The irony, of course, is that Manitas probably contributed to thousands of those deaths. Emilia is essentially hiding in the open, speaking about her foundation to news crews, working to undo the societal damage she contributed to for years. She used to bury men. Now they're (literally) digging them up. It’s basically a redemption story, says Audiard of his film’s final act. Does changing genders help you see men’s violence in a different light? He theorises that a sexual transition can also represent a kind of phoenix from the ashes; a “washing clean”.
But life is rarely that neat. As Emilia Pérez careens toward an explosive finale, the film is open about Emilia’s unchecked sense of control. She falls in love with Epifania (Adriana Paz), a victimized widow she meets through her foundation who cries with joy when she learns her husband is dead (an obvious nod to the domestic abuse she suffered at his hands). It prompts a very pretty love song where Emilia sings Who am I? I have no idea, I was born at this very moment. It’s as though we can see the future in her eyes.

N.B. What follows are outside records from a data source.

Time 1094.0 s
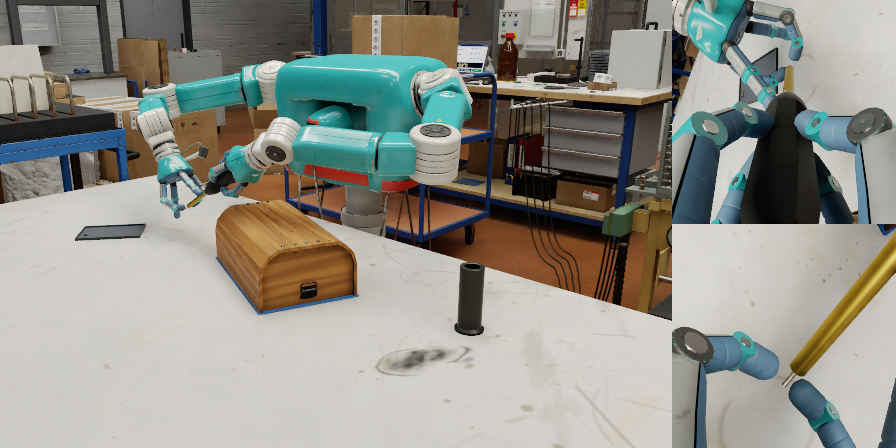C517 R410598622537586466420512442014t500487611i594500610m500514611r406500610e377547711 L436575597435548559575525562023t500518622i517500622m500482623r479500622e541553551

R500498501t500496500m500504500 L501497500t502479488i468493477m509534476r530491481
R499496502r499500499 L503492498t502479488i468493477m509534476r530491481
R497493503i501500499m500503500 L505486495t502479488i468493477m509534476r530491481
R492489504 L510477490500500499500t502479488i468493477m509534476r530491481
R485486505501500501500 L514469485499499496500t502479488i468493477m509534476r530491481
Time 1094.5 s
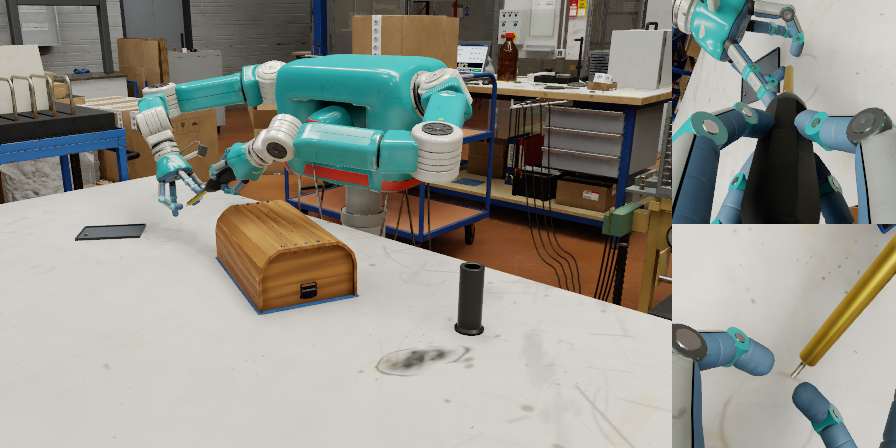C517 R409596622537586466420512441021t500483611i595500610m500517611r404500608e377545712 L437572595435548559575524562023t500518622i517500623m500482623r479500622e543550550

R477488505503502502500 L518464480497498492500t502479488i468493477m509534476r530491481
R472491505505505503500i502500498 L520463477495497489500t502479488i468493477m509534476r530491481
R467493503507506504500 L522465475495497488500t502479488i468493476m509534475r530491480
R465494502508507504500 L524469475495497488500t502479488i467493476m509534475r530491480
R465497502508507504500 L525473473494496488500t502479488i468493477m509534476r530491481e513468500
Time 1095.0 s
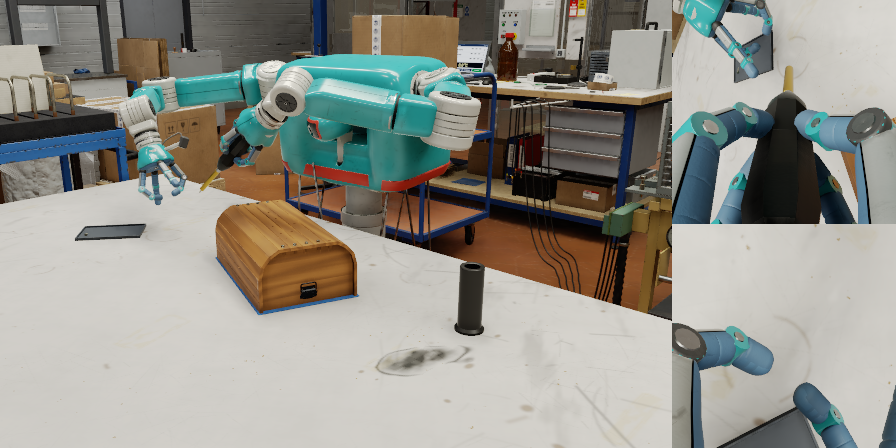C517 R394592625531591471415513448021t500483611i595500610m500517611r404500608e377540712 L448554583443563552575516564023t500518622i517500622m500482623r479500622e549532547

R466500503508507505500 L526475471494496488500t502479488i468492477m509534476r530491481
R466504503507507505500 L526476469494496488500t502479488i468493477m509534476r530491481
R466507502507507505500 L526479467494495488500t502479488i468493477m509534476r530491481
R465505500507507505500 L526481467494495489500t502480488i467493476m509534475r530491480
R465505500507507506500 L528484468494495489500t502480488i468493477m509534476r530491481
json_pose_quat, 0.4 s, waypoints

But while Emilia’s free to sleep with whomever she pleases, when Jessi announces her own engagement to Gustavo, the hypocrisy comes roaring to the fore. You won’t take MY kids away from me! If you were a former gangland boss, what levers would you pull to prevent a situation you didn’t like? Or as Audiard muses, How do you get rid of fathers’ violence? Suddenly, the lines are hugely blurred as Emilia returns to her former, violent modus operandi.
Emilia became a woman, renounced her life as the leader of a criminal gang, and dedicates her (considerable) resources to helping women escape violence. But privately, she still puppeteers her wife and children, threatening them the same way she did as a husband and father. Emilia’s changed her body, but the same heart beats within her now as it did before. You can’t help but recall the surgeon’s words to Rita, years before: If he’s a wolf, he’ll be a wolf.

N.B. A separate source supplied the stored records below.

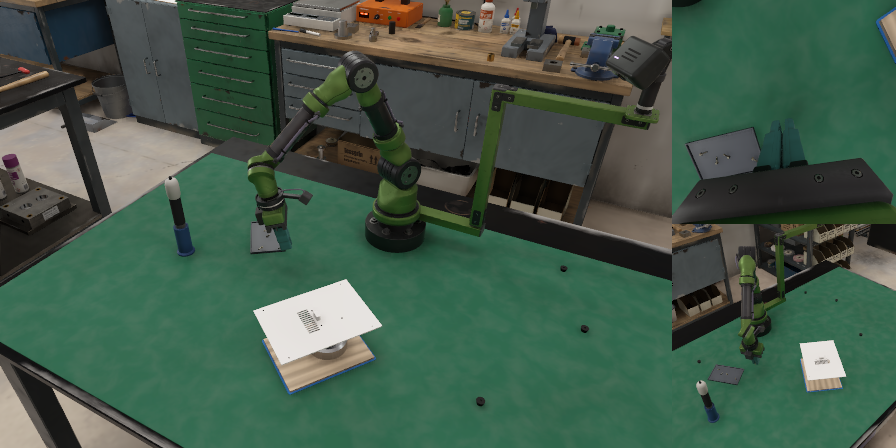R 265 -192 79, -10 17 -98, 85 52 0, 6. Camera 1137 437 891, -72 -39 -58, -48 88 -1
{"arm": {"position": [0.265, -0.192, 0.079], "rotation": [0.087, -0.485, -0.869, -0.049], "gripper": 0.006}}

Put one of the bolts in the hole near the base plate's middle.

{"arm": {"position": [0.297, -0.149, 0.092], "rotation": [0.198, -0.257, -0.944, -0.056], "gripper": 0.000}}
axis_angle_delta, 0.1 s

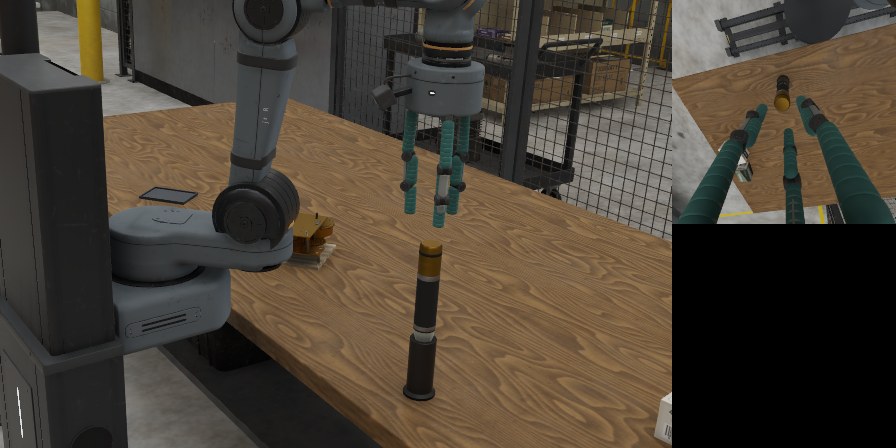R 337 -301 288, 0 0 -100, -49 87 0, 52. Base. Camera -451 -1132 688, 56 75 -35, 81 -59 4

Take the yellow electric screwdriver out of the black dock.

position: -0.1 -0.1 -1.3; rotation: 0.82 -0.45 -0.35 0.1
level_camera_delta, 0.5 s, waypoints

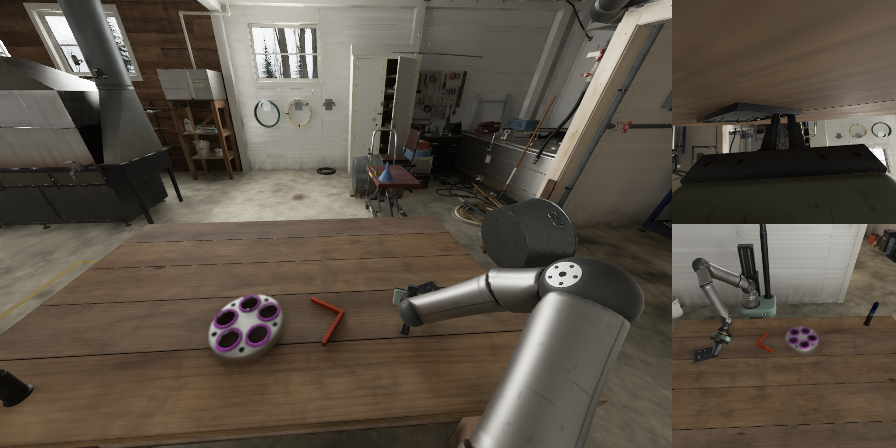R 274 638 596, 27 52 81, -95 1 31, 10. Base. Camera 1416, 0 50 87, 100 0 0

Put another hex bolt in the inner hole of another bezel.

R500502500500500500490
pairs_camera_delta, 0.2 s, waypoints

This binary perspective has resulted in some rocky reactions to Emilia Pérez, and it’s true that the film has been wildly divisive. Some have argued that the film relies on problematic tropes for transgender characters on screen (for example, Emilia’s voice changes from masculine to feminine based on her emotions). Audiard freely admits I don’t have academic knowledge about the transgender issue… what stayed with me is [Gascón’s] determination and courage.
It’s this recognition, and not semantics like vocal tones, that’s important to hang onto. What is the overall intent of Emilia Pérez? Does it aim to inspire acceptance, or rejection? Clearly, it’s the former – Audiard rewrote the Rita character, originally a male lawyer, as a Black immigrant woman, and Karla Sofía Gascón herself has said that on reading Audiard’s script, she definitely felt understood as both a woman and a trans woman.
Surgery and therapy may replace male attributes with female ones, but the question Audiard pursues is, what about the soul? In other words, does the wolf remain a wolf? Gascón has told interviewers, Jacques had been thinking about this project, mulling over these questions for a long time. And while Emilia Pérez doesn’t claim to have the answers, what’s clear is Audiard’s genuine advocacy for all women, and his belief in their power to change the world.
Similarly, Emilia Pérez has the power to make moviegoers sit up and take notice. After winning three prizes at the Cannes Film Festival, it’s gone on to be nominated for over 250 international awards. It’s brilliantly directed, pulsing with energy, and doesn’t let up for a second; there’s an unquestionable passion to the film. To tell this meaty story through rhythm, song and dance is an incredible risk. Fortunately, the cinema screen is where bold risks are still allowed to unfold. Emilia Pérez is a pure force; designed to grab us by the hearts and minds and wow us.